Changing from an honest computer science-style philosophical paradigm, to one in which the output of programming work (in the form of "objects") seemed to more closely resemble manufactured goods, was a gambit to try and solve the so-called "productivity problem" in software.
The productivity problem being that the labour and difficulty/risk involved in designing computerised clerical (i.e. data processing) systems for corporations, seemed only ever to go upwards.
Part of the solution was to try and find a simpler conceptualisation - programmers would be encouraged to think about the nature of objects in the "real world", and then (supposedly) program these.
Reusability was another part of the solution. Objects would allow expert library programmers to develop a component, to be reused by others who didn't need that expertise. In the same way we can use wristwatches without being expert watch-makers, or builders can use steel without having to be steelmakers.

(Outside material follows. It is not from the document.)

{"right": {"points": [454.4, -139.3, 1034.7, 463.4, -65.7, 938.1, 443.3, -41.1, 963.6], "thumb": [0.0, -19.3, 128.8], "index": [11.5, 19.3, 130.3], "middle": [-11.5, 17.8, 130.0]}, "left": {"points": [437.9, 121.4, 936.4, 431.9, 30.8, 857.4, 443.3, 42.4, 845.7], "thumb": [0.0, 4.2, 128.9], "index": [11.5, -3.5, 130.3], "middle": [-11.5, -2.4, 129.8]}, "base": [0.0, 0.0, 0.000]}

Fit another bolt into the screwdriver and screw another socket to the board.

This plan can largely be seen to have failed - most software is worse than ever, more software projects than ever fail, wheels are constantly reinvented - but it's legacy is an industrial workforce and business community with often very poor philosophical understandings of the work, and has even led to academia largely forgetting exactly what is going on with programming.
It also failed because, more often than not, programmers haven't in fact been equipped to understand how things work in the real world - not even their own computers, let alone other people's jobs.
When programmers try to model the "real world" with objects, they more often come up with models that are simpleton in that they omit crucial details or workings that actually characterise the real world, but also models that are overly complicated in that they encourage focus on irrelevant aspects of the real world instead of modelling the clerical work in the simplest way possible.
So for example, new OO programmers often end up trying to think about modelling objects representing patients and their behaviours at the hospital, rather than thinking about how to model clerical records representing data about patients (and which needs to be primarily tailored around thr clinician's idea of what is relevant to record, and the clerk's view about how to work effectively with the records, nothing to do with what is "real" or not about the patient).
A final thing to say is that OO programming attracted and appealed to certain ideological interests, who saw an analogy between the conceptualisation of objects and their interactions within a program, and the nature of market capitalism and relations between individuals in that market.
This last link is the most logically tenuous and least readily articulated, but it's worth mentioning in passing that the perceived ideological resonance of OO programming - especially in the 1990s - also goes toward explaining how it gained so wide attention and positive reception.